Submitted to: Nutrition and Cancer
Publication Type: Peer Reviewed Journal
Publication Acceptance Date: 8/12/2010
Publication Date: 2/1/2011
Publication URL: http://handle.nal.usda.gov/10113/58089
Citation: Zeng, H., Trujillo, O.N., Moyer, M.P., Botnen, J.H. 2011. Prolonged sulforaphane treatment activates survival signaling in nontumorigenic NCM460 colon cells but apoptotic signaling in tumorigenic HCT116 colon cells. Nutrition and Cancer. 63(2):248-255. Interpretive Summary: Sulforaphane is a naturally occurring member of the isothiocyanate family of chemopreventive agents and the induction of cell cycle arrest and apoptosis is a key mechanism by which sulforaphane exerts its colon cancer prevention. Although there are no precise data on achievable sulforaphane concentrations in human colon, previous studies have estimated that 100g of broccoli could yield up to 40 u mol of sulforaphane. However, little is known about the differential effects of sulforaphane on colon cancer cells and normal cells. In this study, we demonstrated that prolonged sulforaphane treatment inhibits cell growth, and induces cell cycle arrest, apoptosis in colon cancer cells, but to a lesser extent in nontumorigenic cells. Thus, the elucidation of the mechanisms by which sulforaphane regulates the cell cycle and apoptosis can lead to a better understanding of the nature of sulforaphane’s anticancer activity. The information will be useful for scientists and health-care professionals who are interested in nutrition and cancer prevention.

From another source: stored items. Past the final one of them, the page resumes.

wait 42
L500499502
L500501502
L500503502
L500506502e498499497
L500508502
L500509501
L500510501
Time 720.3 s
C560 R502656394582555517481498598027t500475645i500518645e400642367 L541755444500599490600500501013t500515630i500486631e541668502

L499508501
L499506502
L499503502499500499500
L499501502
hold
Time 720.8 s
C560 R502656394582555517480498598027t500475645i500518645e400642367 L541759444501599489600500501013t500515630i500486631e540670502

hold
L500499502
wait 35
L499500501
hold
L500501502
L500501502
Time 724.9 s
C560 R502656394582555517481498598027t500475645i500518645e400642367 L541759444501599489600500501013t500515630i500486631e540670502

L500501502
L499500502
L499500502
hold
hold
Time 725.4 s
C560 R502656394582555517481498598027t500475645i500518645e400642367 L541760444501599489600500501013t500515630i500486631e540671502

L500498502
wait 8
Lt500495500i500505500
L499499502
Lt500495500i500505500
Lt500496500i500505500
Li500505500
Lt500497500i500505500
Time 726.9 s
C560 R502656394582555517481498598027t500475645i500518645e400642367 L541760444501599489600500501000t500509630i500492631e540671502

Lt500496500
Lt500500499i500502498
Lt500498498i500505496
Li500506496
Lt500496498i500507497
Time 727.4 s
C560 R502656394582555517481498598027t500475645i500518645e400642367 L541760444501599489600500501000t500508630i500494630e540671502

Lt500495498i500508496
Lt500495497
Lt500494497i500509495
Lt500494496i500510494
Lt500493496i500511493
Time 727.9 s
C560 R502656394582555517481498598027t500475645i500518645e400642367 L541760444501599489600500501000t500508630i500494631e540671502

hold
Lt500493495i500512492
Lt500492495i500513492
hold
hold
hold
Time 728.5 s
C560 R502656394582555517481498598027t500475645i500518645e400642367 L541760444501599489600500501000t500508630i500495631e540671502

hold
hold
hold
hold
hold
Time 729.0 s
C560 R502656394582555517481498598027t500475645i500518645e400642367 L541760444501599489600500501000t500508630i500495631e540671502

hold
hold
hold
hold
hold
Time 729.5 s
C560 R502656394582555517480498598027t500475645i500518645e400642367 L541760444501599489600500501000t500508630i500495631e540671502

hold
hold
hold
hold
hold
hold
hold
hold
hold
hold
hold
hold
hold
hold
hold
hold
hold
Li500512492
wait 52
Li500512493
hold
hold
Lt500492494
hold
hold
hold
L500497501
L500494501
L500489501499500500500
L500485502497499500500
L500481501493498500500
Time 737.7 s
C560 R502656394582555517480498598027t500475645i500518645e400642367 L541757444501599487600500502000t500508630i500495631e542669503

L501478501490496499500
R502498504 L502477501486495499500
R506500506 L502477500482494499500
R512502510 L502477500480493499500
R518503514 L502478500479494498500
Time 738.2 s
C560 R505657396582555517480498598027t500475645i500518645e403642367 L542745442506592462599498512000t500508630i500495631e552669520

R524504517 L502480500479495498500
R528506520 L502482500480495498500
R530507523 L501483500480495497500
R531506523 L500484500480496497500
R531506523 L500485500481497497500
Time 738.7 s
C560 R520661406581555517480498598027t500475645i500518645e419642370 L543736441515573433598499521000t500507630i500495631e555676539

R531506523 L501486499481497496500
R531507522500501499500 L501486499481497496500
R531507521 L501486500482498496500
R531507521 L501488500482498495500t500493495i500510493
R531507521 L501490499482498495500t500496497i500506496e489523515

Technical Abstract: Sulforaphane (SFN) is a naturally occurring member of the isothiocyanate family of chemopreventive agents and the induction of cell cycle arrest and apoptosis is a key mechanism by which SFN exerts its colon cancer prevention. However, little is known about the differential effects of SFN on colon cancer and normal cells. In this study, we demonstrated that SFN (5, 10 or 15 u mol/L) exposure (72 h) inhibited cell proliferation by up to 95% in colon cancer cells (HCT116) and by 52% in normal colon mucosa-derived (NCM460) cells. Our data also showed that SFN exposure led to the significant induction of apoptosis and G2/M cell cycle arrest in HCT116, but to a much lesser extent in NCM460 cells. Furthermore, the examination of mitogen-activated protein kinase (MAPK) signaling status revealed that prolonged SFN treatment strongly up-regulated the phosphorylation of extracellular-regulated kinase ½ (ERK1/2) in NCM460 but not in HCT116 cells. In contrast, SFN enhanced the phosphorylation of stress-activated protein kinase (SAPK) and decreased c-Myc expression in HCT116 cells but not NCM460 cells. Taken together, the activation of survival signaling in NCM460 and apoptotic signaling in HCT116 cells may play a critical role in SFN’s stronger potential of inhibiting cell proliferation in colon cancer cells than in normal colon cells.